Steven Eisenbeisz, who owns a downtown retail store, wanted to know how the amendment would affect other sectors besides the charter fleet. He thought the language might open a loophole.

“If this passes, I’m calling my landlords tomorrow morning and renegotiating a 10-year lease at this lower sales tax, because it would save me a bunch of money.”

Bean’s amendment failed, and the main motion passed as written 6-1 with Bean opposed. The new taxable sales limit goes into effect October 1.

The municipal administration hopes that raising the cap could generate over $1 million in revenue, and significantly reduce the anticipated deficit in the General Fund next year.

But the city is also looking to Sitkans to close a $2.2-million dollar shortfall in the Electric Fund — by paying higher rates for electricity.

Utility director Bryan Bertacchi outlined a proposal for raising overall electric rates in Sitka by 15 percent — from $.14 per kilowatt hour to $.16.

Although it sounds like a couple of pennies, Bertacchi didn’t try to conceal the impact on individuals and households.
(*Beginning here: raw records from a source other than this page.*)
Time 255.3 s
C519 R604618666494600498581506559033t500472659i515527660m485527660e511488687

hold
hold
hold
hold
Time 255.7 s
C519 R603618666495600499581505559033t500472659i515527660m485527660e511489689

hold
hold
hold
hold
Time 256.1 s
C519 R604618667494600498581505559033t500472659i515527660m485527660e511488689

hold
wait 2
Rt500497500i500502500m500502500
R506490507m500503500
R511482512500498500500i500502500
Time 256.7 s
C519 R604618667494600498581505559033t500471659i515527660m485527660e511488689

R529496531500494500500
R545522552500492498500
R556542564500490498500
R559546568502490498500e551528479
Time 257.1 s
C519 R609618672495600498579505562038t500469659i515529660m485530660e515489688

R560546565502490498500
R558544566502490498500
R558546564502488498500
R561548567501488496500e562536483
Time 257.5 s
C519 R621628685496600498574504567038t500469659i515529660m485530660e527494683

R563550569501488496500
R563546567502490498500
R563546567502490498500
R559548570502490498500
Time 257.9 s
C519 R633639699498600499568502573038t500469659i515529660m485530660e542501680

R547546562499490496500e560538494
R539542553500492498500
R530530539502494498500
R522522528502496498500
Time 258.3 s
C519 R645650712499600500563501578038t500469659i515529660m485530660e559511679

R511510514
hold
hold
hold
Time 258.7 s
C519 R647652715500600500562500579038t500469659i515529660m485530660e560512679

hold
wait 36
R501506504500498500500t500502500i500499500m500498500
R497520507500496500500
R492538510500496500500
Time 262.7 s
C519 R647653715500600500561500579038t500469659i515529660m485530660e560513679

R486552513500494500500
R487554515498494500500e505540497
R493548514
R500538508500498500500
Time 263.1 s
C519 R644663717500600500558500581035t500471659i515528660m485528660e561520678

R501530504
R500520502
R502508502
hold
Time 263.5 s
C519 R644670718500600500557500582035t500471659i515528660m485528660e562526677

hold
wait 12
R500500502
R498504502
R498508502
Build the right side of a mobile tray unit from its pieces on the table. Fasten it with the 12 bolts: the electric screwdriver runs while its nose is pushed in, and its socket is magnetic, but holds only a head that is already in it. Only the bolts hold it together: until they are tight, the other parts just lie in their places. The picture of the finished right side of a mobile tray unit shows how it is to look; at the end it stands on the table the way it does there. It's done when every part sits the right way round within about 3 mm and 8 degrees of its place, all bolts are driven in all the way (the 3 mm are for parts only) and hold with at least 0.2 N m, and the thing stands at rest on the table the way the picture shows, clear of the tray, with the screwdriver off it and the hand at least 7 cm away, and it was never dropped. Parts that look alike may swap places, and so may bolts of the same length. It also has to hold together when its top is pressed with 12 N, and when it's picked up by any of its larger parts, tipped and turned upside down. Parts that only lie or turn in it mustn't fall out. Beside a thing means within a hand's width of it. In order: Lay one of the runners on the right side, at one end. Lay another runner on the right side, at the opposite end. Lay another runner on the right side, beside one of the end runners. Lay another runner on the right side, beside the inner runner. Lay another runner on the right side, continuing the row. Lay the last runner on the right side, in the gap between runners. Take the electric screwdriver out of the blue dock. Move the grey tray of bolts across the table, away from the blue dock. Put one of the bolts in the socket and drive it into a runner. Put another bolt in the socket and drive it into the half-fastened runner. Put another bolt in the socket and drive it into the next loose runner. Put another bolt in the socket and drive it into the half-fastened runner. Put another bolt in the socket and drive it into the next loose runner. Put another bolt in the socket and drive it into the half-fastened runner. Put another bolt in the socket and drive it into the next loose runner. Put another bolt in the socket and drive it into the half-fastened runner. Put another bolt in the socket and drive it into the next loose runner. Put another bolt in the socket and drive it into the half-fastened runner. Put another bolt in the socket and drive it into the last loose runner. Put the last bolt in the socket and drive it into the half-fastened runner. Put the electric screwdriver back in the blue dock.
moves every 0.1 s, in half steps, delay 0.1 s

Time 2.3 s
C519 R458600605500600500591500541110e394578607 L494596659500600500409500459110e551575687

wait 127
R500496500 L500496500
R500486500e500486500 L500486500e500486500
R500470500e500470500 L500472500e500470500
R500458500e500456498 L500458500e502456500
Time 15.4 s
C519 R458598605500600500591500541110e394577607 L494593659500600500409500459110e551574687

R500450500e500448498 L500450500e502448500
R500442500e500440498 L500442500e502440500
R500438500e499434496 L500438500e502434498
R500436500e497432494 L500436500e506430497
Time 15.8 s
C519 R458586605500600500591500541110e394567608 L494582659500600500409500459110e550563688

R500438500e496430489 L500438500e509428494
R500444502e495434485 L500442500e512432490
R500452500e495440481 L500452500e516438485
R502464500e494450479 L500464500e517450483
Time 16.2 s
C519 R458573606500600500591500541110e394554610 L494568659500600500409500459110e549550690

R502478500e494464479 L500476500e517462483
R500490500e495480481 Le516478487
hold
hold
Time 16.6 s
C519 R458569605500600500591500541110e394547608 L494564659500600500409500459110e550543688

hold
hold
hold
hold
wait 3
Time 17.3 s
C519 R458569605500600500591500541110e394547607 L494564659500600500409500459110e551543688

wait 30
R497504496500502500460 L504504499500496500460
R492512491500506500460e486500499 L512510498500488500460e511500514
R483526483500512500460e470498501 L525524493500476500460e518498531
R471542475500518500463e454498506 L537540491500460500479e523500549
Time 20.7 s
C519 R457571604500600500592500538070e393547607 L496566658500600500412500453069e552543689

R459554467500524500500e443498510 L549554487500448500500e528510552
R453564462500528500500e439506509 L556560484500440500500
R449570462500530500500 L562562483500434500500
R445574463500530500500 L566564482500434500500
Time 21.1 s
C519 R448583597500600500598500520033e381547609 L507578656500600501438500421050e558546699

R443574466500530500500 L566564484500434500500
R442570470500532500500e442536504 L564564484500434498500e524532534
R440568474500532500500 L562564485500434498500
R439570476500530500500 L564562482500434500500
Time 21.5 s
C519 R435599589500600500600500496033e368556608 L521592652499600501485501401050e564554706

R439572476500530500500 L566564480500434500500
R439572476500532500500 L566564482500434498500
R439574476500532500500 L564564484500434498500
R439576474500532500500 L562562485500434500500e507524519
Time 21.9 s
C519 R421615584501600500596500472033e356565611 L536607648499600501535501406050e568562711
The demographics tell their own story.

“8,929 total citizens, in 4,566 total households. And that results in that number. Overall as a community we need to raise $209 per citizen, to pay that $2.2 million; per household $410, and that includes fish processing paying $300,000 more than they’re already paying.”

Bertacchi noted that Sitka’s three fish processing plants combined pay $2 million of Sitka’s entire $15 million electric bill.

Almost as a side note, Bertacchi said that Sitka could try a seasonally-adjusted rate: Instead of paying $.16 year round, residential customers would pay $.21 in summer, and only $.11 in winter, when most residential consumption increases.

This caught the attention of member Aaron Swanson, who often is silent during policy debates.

“I think that the seasonal rates would be a good way to go. The reason why is that I think you’d get a good idea on $.11 a kilowatt hour — how many kilowatt hours you could sell at a lower rate than you do at a higher rate.”

The assembly last raised electric rates only last October — then by 7-percent. Member Bob Potrzuski was frustrated to be coming back with another hike in February.

“But one thing you brought forward that really piques my interest — and even got Aaron Swanson to say something — was the seasonal rates. You know, a light went off in my head and said, Is this a possible way out?”

Administrator Mark Gorman asked the assembly for time to work on an ordinance that contained language for either a straight rate hike to $.16, or a possible seasonal structure. Finance director Jay Sweeney reminded the assembly that $.16 was the rate target when Sitka signed the contract for the Blue Lake Dam expansion. Bryan Bertacchi confirmed that the new rate — except for inflationary adjustments — would not have to be revisited.

“$.16 is the number,” Bertacchi said.

The city administration hopes to have an ordinance drafted and approved by April 1.